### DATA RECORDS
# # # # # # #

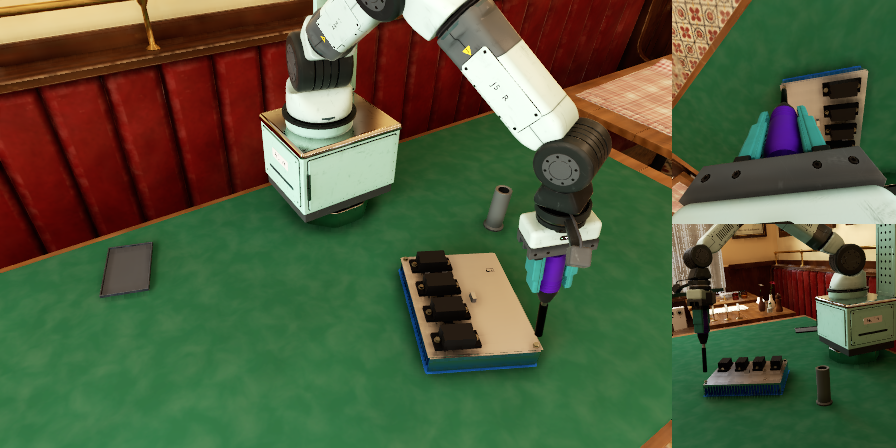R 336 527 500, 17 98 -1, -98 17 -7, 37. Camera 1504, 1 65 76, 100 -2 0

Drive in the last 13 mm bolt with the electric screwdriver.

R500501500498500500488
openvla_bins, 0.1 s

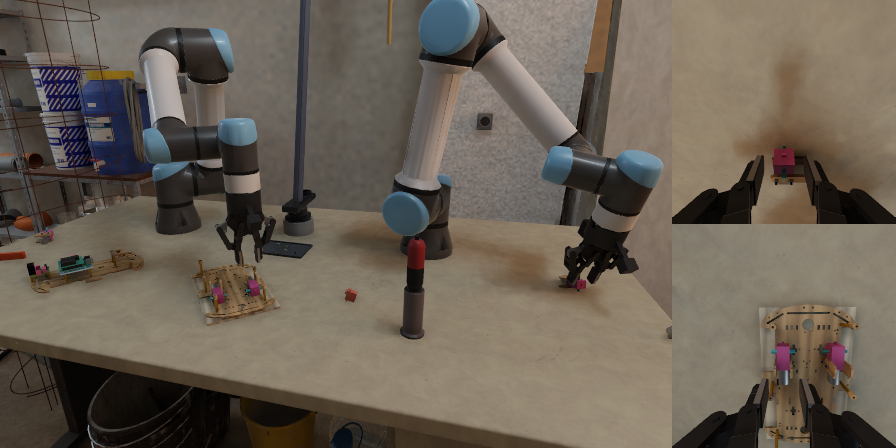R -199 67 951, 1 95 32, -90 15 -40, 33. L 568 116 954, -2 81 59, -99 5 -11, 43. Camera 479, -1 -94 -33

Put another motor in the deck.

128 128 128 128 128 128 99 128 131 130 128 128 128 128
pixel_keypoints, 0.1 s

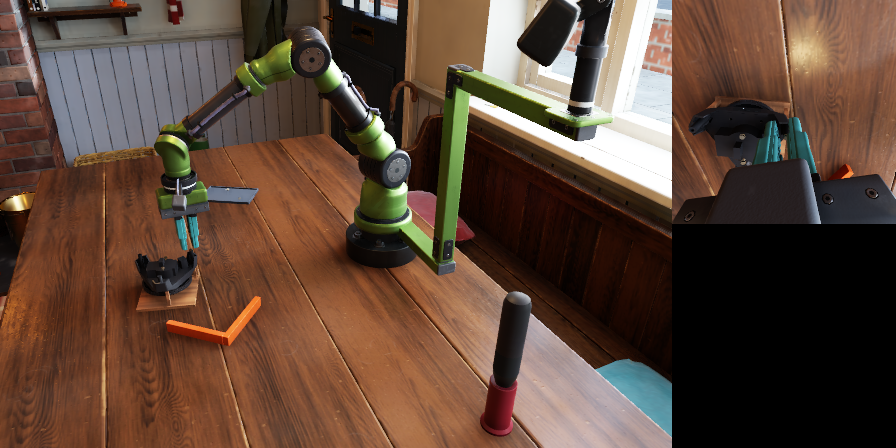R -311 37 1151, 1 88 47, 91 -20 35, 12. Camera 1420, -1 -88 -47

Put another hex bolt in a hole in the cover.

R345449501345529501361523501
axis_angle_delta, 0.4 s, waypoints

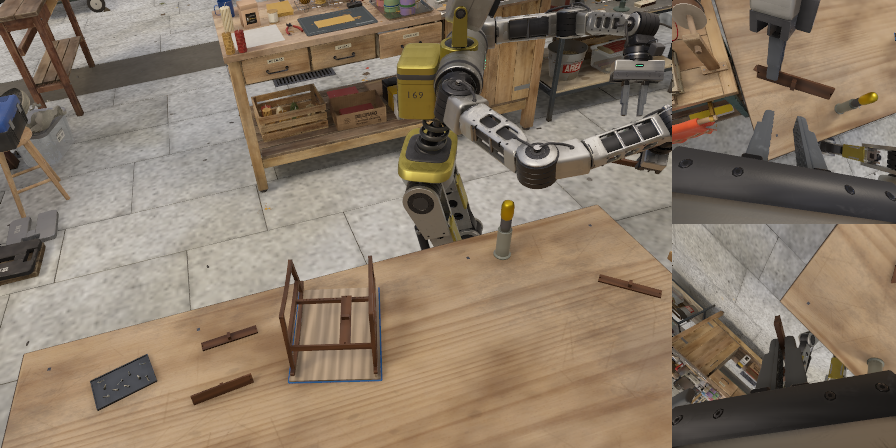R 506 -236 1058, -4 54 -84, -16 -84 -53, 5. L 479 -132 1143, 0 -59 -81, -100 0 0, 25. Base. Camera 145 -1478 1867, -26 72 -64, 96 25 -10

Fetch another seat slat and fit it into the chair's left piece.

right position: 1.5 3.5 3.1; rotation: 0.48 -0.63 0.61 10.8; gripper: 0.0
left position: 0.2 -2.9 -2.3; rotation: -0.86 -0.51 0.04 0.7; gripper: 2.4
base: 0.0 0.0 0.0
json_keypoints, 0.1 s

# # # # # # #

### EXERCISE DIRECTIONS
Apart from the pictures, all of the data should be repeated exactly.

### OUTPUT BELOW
R 336 527 500, 17 98 -1, -98 17 -7, 37. Camera 1504, 1 65 76, 100 -2 0

Drive in the last 13 mm bolt with the electric screwdriver.

R500501500498500500488
openvla_bins, 0.1 s

R -199 67 951, 1 95 32, -90 15 -40, 33. L 568 116 954, -2 81 59, -99 5 -11, 43. Camera 479, -1 -94 -33

Put another motor in the deck.

128 128 128 128 128 128 99 128 131 130 128 128 128 128
pixel_keypoints, 0.1 s

R -311 37 1151, 1 88 47, 91 -20 35, 12. Camera 1420, -1 -88 -47

Put another hex bolt in a hole in the cover.

R345449501345529501361523501
axis_angle_delta, 0.4 s, waypoints

R 506 -236 1058, -4 54 -84, -16 -84 -53, 5. L 479 -132 1143, 0 -59 -81, -100 0 0, 25. Base. Camera 145 -1478 1867, -26 72 -64, 96 25 -10

Fetch another seat slat and fit it into the chair's left piece.

right position: 1.5 3.5 3.1; rotation: 0.48 -0.63 0.61 10.8; gripper: 0.0
left position: 0.2 -2.9 -2.3; rotation: -0.86 -0.51 0.04 0.7; gripper: 2.4
base: 0.0 0.0 0.0
json_keypoints, 0.1 s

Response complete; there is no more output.